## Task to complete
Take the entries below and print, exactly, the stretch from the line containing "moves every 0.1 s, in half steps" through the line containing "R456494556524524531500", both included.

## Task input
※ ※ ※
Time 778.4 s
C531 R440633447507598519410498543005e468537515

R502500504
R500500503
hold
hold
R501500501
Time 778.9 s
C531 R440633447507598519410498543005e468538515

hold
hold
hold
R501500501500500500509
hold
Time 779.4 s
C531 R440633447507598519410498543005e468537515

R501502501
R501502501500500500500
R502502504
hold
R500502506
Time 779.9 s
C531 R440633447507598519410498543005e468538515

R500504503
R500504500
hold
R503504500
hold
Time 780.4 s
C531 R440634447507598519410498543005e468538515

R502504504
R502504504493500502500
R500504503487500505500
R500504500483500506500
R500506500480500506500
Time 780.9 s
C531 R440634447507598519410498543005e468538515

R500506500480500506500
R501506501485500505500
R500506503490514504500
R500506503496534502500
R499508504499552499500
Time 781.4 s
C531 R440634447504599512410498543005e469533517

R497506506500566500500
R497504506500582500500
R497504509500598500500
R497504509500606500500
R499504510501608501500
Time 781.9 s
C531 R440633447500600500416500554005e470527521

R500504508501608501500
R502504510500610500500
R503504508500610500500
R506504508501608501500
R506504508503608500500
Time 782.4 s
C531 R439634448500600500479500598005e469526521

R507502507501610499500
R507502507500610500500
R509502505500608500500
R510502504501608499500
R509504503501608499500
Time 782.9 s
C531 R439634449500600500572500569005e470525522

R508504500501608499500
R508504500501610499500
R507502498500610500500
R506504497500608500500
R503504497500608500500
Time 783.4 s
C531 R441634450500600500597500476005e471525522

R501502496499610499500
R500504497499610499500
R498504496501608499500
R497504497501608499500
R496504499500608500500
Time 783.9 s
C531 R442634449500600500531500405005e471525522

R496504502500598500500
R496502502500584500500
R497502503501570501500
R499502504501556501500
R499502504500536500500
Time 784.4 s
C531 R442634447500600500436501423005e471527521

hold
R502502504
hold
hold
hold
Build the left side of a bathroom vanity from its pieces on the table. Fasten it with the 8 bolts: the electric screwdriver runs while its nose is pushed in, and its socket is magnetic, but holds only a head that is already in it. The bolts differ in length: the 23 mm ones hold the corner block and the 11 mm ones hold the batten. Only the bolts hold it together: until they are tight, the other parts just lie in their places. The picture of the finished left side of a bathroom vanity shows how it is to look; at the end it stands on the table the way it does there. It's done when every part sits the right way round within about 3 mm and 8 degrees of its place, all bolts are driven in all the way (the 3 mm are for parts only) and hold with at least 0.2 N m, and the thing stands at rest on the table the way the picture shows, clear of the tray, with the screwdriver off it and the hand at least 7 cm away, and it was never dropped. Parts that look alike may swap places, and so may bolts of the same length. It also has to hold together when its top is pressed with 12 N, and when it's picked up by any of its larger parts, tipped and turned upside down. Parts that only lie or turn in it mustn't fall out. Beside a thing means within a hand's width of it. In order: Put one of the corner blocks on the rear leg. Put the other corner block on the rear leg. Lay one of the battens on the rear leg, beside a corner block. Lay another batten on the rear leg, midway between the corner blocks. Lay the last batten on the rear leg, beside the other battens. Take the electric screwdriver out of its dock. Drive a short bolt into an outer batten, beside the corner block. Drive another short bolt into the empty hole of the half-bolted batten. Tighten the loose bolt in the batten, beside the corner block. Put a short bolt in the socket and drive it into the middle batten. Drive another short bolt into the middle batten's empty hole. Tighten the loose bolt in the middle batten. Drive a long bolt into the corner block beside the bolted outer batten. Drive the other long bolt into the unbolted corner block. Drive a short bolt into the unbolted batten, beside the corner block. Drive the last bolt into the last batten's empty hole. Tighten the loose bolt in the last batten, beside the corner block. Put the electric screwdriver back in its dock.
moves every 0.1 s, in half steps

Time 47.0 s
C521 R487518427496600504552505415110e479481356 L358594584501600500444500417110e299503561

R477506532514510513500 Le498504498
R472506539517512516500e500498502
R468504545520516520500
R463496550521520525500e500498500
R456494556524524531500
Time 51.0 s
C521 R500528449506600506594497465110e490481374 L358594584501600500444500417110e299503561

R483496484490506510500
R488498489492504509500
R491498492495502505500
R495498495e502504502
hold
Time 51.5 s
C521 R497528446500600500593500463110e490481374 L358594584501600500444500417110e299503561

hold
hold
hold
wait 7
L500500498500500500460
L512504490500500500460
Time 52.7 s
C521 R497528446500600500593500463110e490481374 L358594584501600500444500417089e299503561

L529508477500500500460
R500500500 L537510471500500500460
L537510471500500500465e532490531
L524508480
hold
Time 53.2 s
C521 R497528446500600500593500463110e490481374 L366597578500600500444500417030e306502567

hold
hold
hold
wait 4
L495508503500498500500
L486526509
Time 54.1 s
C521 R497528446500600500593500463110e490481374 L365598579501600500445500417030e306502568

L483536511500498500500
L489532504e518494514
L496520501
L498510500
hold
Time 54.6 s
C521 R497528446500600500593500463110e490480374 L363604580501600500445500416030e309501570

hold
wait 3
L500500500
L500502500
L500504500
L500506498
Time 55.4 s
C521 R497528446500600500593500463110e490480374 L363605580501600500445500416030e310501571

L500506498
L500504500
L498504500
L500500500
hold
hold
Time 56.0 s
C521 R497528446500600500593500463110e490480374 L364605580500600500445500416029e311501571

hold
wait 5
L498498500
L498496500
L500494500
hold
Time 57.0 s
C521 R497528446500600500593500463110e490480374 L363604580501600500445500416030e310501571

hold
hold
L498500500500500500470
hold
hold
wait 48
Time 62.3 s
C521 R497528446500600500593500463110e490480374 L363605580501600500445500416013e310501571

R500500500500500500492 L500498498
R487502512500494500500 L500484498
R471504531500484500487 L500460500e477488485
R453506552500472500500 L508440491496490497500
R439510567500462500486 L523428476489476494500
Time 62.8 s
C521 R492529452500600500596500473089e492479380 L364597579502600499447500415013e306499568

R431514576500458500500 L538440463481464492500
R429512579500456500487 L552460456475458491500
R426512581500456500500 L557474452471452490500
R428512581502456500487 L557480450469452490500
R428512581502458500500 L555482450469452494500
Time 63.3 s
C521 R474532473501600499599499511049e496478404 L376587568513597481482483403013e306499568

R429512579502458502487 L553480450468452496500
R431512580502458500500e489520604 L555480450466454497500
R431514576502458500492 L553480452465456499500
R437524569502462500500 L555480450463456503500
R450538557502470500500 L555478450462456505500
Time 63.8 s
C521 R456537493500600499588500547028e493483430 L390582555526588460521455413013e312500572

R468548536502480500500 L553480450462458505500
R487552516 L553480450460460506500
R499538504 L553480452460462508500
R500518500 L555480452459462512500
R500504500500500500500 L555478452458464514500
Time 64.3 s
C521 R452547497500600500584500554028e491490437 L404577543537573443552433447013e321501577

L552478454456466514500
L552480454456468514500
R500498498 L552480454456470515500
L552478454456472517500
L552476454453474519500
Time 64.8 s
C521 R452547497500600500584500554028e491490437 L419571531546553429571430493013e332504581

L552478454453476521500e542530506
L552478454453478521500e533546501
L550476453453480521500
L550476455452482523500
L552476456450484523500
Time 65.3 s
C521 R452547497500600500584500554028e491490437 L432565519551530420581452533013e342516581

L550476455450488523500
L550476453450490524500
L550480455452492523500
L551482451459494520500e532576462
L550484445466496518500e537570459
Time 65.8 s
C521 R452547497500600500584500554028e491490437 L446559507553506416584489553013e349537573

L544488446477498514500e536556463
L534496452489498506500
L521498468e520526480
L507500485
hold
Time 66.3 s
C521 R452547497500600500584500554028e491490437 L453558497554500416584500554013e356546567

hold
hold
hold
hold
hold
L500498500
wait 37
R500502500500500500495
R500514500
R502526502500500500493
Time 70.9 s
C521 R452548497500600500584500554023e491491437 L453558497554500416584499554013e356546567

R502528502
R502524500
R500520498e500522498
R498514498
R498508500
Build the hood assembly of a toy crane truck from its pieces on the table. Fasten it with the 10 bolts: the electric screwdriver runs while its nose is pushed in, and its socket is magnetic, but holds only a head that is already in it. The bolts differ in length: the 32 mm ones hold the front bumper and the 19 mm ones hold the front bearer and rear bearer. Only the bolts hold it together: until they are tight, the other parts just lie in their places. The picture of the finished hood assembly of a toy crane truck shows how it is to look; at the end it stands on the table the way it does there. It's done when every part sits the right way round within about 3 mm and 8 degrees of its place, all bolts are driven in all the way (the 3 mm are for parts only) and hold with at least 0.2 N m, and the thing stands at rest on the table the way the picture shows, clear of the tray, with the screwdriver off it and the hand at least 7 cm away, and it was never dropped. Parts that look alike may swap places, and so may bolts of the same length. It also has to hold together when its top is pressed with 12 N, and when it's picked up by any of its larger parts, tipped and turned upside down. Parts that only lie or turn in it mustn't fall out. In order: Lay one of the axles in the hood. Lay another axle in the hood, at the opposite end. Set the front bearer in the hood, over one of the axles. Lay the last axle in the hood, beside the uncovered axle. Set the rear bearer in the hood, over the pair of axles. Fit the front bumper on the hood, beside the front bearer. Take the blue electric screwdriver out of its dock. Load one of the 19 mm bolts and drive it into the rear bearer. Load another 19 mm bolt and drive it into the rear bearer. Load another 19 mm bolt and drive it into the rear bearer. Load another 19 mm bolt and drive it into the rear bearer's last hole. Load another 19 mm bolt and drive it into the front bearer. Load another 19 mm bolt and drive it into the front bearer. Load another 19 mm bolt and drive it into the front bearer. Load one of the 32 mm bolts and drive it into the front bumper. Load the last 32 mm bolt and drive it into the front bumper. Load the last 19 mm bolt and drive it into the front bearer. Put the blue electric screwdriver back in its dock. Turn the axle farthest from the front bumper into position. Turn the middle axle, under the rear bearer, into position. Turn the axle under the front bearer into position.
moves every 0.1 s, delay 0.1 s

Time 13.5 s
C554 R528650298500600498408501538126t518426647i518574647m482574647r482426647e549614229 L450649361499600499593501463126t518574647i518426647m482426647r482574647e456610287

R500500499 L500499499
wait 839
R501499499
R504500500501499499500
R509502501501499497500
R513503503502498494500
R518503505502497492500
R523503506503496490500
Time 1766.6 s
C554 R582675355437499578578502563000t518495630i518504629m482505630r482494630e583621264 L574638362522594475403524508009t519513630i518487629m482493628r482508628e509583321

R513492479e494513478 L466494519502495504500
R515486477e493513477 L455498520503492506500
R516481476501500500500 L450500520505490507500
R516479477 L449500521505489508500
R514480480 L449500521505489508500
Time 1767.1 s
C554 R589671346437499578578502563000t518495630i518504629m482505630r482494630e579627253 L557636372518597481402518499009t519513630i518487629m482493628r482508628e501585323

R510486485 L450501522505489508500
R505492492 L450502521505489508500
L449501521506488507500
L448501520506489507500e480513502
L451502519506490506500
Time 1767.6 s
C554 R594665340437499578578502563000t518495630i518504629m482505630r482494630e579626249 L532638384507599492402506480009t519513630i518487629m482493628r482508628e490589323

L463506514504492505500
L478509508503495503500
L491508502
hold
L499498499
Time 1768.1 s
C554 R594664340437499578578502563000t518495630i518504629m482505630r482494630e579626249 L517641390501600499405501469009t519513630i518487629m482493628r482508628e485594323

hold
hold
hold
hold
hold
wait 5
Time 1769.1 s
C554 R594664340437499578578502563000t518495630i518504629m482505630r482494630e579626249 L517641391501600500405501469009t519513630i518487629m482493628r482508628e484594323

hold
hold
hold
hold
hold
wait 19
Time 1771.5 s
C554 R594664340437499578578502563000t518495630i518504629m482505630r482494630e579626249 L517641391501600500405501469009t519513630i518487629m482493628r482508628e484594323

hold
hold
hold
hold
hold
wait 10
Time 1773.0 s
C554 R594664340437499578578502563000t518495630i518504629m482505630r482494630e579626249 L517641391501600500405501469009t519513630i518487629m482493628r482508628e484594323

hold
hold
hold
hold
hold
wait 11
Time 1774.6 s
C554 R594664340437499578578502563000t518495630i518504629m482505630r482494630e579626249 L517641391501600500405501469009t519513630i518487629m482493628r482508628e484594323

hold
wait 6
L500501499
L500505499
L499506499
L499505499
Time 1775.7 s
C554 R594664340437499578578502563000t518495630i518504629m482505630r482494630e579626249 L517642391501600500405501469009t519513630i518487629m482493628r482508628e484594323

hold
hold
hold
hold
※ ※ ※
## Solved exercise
moves every 0.1 s, in half steps

Time 47.0 s
C521 R487518427496600504552505415110e479481356 L358594584501600500444500417110e299503561

R477506532514510513500 Le498504498
R472506539517512516500e500498502
R468504545520516520500
R463496550521520525500e500498500
R456494556524524531500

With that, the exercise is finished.